第120話 すれ違いと重なり

「さあ、キャンプファイヤーをしよう!」


 みんなで食べた夕食後、うたた寝をしていた唯斗ゆいとは、飛び込んできた夕奈ゆうなの膝が脇腹に食い込んだことで目を覚ました。

 史上最悪の目覚ましで機嫌が悪くなった彼は、「勝手にやってよ」と二度寝しようとするものの、布団の中に潜り込んで引っ付いて来られるせいでなかなか寝付けない。


「邪魔なんだけど」

「来ないならずっとこうしてるから」

「……あっそ」


 睡眠を邪魔された今の唯斗は、何があっても彼女の思い通りにさせるつもりは無かった。
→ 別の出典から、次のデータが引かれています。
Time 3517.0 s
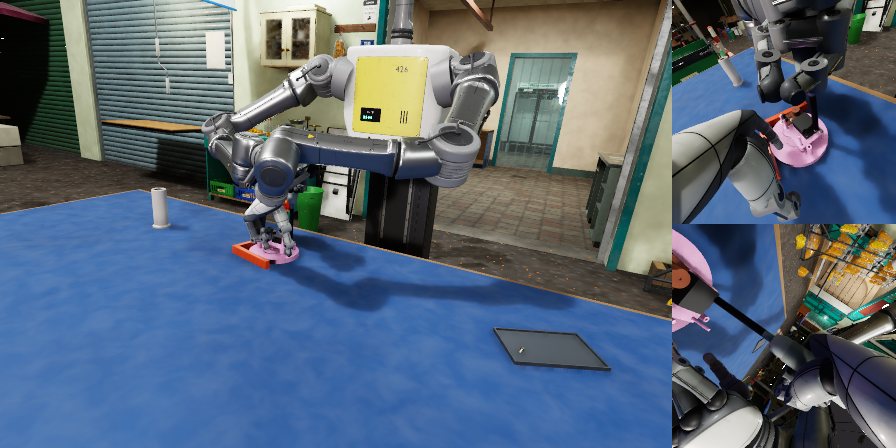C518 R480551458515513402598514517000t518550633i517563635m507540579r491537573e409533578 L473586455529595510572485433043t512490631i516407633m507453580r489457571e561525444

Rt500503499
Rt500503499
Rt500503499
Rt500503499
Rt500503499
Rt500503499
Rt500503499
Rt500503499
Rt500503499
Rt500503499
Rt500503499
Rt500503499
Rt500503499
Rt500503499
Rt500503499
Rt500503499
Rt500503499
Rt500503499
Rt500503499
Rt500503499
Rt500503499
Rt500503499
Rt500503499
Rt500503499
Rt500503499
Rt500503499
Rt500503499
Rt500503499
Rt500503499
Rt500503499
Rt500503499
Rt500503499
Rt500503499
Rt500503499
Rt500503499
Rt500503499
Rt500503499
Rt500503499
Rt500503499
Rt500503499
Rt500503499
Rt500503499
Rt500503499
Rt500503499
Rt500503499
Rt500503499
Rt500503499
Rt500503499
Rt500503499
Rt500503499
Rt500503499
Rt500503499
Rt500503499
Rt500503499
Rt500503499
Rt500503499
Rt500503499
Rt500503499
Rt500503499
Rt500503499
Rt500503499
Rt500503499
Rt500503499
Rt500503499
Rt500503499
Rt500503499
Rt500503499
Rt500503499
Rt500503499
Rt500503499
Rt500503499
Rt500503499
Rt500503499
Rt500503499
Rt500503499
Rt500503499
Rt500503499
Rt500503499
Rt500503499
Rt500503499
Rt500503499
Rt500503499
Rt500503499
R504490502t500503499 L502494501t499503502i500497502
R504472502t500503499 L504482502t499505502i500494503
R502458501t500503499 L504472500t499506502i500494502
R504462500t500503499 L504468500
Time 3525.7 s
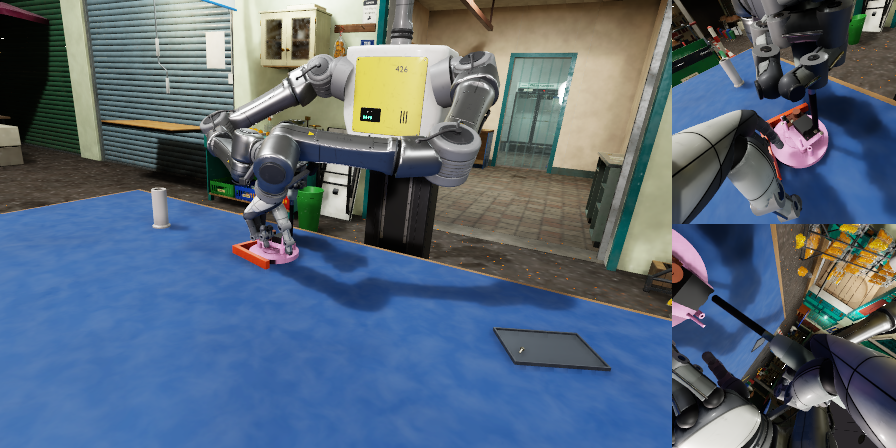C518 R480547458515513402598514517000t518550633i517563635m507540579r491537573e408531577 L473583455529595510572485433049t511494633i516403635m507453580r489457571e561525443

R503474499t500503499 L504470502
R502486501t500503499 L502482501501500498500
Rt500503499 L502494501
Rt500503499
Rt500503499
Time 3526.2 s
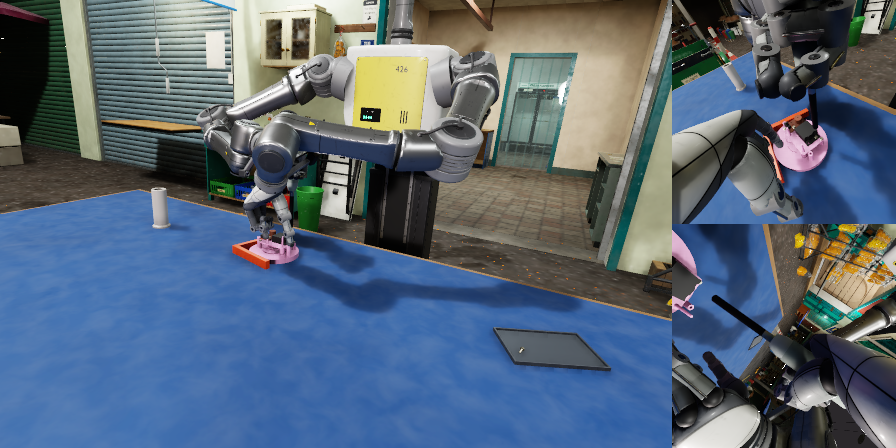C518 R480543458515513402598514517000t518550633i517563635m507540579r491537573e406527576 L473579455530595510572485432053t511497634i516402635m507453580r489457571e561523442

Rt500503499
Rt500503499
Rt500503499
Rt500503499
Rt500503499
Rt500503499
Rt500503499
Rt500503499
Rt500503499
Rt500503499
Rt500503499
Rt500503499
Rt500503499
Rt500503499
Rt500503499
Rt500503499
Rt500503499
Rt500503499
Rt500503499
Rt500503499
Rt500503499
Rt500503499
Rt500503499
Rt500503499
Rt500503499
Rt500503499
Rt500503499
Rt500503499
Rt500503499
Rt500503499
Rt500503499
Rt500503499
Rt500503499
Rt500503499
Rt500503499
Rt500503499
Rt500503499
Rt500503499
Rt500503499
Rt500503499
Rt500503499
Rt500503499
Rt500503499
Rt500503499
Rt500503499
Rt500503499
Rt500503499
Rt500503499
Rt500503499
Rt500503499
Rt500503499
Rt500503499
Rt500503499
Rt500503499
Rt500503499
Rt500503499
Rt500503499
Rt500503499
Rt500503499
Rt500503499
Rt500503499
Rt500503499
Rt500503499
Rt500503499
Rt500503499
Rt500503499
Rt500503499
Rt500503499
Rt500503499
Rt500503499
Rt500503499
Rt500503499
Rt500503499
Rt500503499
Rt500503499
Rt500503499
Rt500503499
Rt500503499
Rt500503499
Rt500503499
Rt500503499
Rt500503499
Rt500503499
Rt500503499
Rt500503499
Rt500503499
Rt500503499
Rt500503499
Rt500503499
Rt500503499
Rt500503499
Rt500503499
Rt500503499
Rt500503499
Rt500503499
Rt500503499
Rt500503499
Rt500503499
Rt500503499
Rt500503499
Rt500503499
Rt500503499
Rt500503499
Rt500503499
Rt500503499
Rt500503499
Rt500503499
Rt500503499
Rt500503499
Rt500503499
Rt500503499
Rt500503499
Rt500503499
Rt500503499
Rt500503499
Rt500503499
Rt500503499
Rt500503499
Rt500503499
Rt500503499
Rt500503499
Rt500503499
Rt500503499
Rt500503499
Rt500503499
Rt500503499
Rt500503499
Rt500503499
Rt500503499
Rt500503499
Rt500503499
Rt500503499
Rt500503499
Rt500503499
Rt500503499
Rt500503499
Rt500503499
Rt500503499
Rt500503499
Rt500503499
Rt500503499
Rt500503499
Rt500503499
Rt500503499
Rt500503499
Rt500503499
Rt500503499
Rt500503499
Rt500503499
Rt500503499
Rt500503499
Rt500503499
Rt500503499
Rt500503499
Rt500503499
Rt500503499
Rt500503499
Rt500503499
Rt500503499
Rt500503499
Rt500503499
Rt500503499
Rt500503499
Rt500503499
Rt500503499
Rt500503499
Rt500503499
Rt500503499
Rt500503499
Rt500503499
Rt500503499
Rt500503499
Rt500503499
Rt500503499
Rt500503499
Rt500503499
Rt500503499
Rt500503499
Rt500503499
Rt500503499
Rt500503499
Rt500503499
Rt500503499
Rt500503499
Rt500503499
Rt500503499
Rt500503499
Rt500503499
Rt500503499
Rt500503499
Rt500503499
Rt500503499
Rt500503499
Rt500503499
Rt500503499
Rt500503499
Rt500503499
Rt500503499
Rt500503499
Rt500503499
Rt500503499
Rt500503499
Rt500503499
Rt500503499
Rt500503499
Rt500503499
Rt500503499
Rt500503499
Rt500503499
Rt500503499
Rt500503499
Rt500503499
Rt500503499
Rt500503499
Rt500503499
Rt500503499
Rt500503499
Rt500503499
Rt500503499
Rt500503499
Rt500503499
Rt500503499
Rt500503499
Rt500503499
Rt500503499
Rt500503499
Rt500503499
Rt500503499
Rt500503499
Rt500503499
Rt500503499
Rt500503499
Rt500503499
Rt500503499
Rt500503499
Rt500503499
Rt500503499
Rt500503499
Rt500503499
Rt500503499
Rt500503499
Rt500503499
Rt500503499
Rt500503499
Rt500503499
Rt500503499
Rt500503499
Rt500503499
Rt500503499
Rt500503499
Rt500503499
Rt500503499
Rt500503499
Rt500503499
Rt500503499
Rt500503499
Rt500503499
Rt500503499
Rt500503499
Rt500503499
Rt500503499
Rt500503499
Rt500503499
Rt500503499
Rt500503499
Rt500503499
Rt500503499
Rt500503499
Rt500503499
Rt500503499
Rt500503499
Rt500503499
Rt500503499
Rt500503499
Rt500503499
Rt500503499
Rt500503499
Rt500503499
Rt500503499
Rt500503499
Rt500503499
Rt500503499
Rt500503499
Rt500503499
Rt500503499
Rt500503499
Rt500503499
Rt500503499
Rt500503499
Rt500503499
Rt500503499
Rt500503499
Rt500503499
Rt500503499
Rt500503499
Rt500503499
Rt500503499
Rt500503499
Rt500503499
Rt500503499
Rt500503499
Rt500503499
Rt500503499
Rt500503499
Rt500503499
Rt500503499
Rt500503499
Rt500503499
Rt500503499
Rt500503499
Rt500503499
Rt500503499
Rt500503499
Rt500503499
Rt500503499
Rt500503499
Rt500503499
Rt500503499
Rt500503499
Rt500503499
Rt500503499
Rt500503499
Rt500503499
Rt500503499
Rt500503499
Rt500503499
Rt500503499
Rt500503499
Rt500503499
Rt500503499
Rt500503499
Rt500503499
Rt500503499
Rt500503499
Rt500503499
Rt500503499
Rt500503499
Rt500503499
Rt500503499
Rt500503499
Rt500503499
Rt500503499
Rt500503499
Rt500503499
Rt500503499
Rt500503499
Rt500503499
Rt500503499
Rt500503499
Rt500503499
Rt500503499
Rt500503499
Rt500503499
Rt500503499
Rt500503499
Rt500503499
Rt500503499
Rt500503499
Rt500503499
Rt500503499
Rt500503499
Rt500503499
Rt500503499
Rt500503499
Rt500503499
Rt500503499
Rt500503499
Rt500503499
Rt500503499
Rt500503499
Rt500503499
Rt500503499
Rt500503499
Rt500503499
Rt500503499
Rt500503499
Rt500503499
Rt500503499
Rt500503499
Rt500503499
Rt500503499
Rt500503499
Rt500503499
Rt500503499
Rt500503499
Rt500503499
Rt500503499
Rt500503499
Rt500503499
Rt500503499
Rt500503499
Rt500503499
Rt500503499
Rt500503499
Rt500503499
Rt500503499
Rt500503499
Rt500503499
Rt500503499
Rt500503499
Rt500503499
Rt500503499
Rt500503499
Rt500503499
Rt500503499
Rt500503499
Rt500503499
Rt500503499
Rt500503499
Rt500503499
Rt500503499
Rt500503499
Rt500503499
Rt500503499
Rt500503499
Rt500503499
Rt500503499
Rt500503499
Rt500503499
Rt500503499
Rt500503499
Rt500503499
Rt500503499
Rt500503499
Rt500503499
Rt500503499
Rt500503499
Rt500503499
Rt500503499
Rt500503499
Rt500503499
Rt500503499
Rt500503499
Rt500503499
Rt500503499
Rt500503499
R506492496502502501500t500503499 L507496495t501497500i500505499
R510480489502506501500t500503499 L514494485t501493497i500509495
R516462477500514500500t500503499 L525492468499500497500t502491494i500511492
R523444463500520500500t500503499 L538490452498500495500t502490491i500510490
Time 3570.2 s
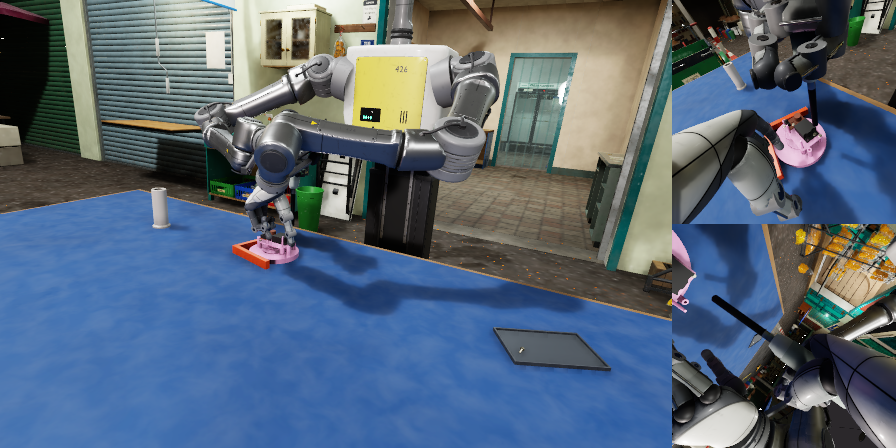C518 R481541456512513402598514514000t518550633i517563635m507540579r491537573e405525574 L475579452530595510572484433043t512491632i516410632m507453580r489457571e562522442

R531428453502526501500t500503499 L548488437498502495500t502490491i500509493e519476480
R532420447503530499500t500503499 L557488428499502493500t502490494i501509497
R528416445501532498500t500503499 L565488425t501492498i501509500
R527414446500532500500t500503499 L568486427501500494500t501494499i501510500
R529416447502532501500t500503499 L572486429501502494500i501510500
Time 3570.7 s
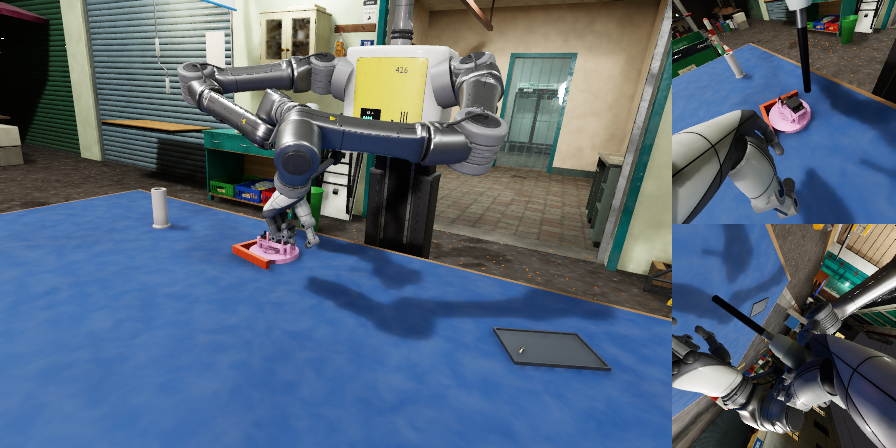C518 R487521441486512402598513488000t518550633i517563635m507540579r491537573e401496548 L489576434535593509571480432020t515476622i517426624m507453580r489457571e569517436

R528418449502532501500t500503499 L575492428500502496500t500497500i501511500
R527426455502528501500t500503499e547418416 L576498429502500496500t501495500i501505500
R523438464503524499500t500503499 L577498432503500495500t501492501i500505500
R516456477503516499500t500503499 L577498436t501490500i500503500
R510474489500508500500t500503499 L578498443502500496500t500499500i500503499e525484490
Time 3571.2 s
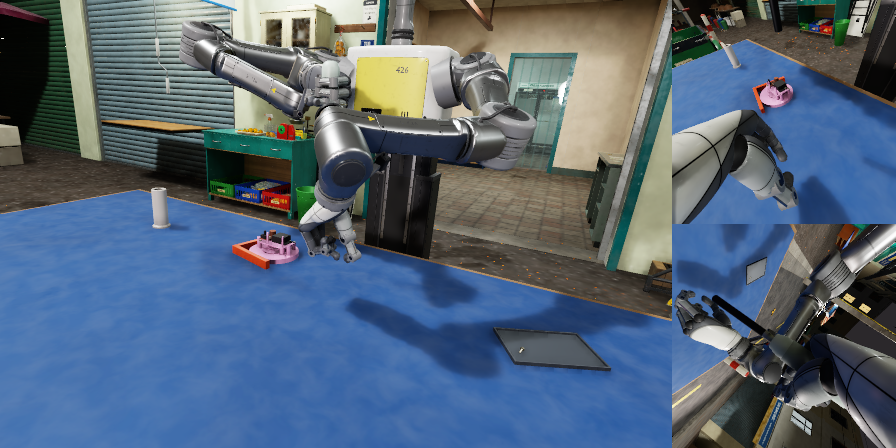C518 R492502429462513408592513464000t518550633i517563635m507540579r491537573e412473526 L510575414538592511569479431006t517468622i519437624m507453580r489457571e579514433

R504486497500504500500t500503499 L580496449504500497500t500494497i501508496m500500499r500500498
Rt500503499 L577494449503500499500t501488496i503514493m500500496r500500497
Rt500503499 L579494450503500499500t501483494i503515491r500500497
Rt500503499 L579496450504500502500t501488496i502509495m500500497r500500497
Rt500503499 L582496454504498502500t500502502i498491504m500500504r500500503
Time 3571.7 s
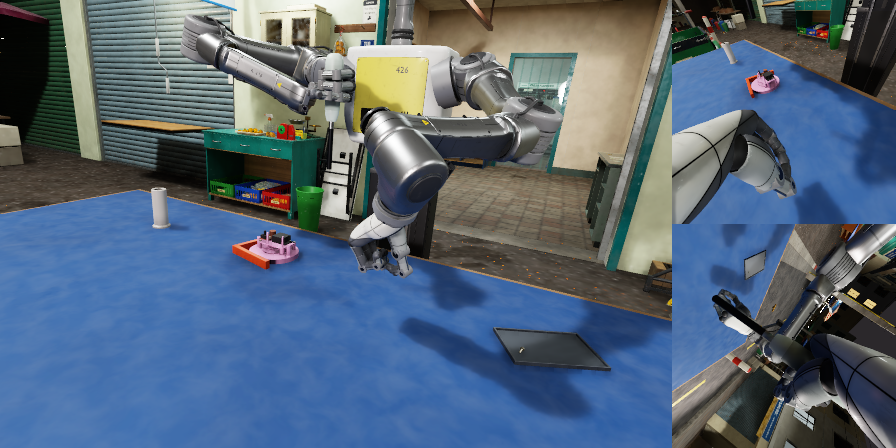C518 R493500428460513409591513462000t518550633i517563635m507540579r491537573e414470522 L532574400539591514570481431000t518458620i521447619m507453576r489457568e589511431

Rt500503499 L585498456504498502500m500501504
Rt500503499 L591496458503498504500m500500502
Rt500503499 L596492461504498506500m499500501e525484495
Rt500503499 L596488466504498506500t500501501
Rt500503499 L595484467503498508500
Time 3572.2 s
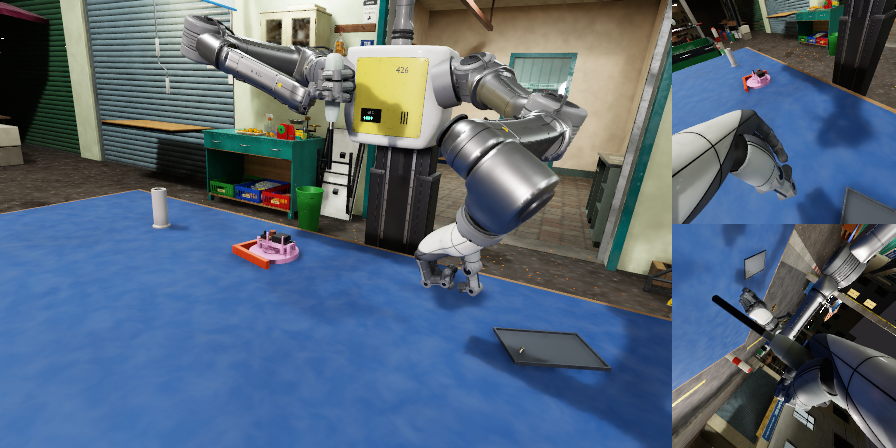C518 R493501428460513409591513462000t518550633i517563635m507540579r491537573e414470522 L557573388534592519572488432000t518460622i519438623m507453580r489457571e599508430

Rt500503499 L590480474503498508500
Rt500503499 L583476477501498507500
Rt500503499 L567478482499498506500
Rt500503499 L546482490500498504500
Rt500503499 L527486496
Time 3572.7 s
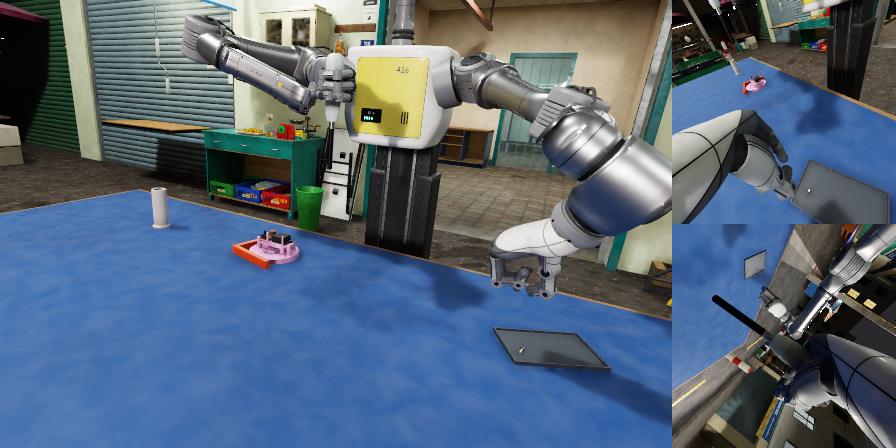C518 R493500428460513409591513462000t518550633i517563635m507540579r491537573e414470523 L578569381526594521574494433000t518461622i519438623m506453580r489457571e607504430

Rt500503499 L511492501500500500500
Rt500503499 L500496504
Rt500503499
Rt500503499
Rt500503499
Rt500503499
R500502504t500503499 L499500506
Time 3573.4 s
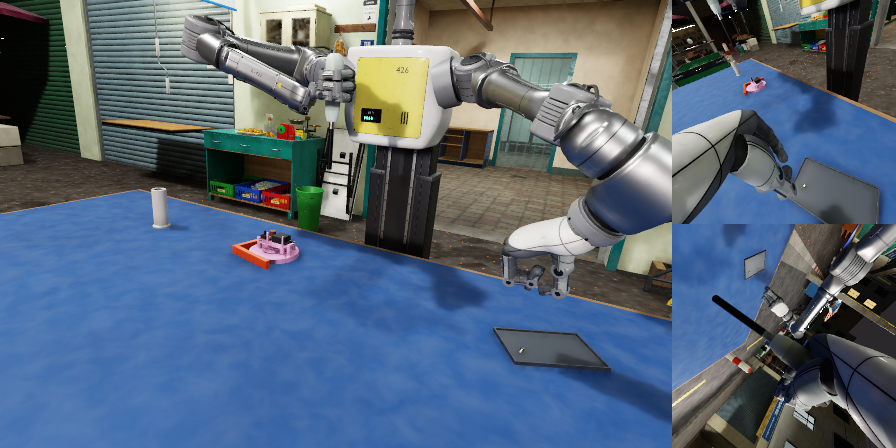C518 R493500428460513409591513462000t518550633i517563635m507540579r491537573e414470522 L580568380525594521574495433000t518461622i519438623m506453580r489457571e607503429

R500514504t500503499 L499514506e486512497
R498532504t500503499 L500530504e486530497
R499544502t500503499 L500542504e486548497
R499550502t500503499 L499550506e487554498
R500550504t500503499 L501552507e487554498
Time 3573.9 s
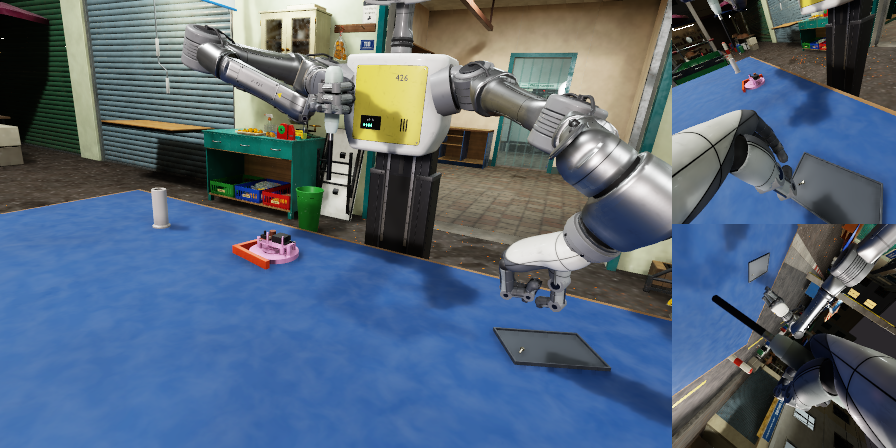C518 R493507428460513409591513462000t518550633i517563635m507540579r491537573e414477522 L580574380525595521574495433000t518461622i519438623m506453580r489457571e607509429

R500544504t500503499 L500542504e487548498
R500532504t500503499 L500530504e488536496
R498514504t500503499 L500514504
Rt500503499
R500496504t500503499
 彼はくるりと寝返りを打って夕奈に背中を向けると、もぞもぞとベッドの端っこまで避難する。


「背中がガラ空きだぜ!」

「うっ……夕奈、苦しいよ」

「えー? 夕奈ちゃんはそんなことないけどなー?」


 わざとらしくそう言ってみせる彼女は逃げられた距離以上に詰め寄ってくると、唯斗のお腹に腕を回して後ろから抱きしめた。

 その力が強すぎるせいで締められる度に某音の出るチキンのような声が出てしまう唯斗は、下手をすれば夕食に食べた魚が飛び出してきそうな状態である。


「待って、本当に危ないから」

「なら一緒に行こうよ!」

「それは無―――――――――」


 無理だとはっきり言おうとした瞬間、ギリギリに寝ていた彼の体がバランスを崩してベッドから滑り落ちてしまう。

 それに抱きついていた夕奈も反射的に手を離したものの耐えられず時間差で落ち、彼女を咄嗟に受け止めた唯斗は衝撃で抱きしめたままゴロンと転がってしまった。


「「……っ?!」」


 そのせいで先に落ちたはずの唯斗が上になり、受け止められたはずの夕奈が下になっている。

 2人は状況が呑み込めるまでのしばらく見つめ合った後、互いにサッと視線を逸らしてしまった。


「ごめん、すぐ離れるから」


 思い出してしまったのだ。反省させる為の嘘とはいえ、互いが異性であることを意識し泣かせ泣かされたあの日のことを。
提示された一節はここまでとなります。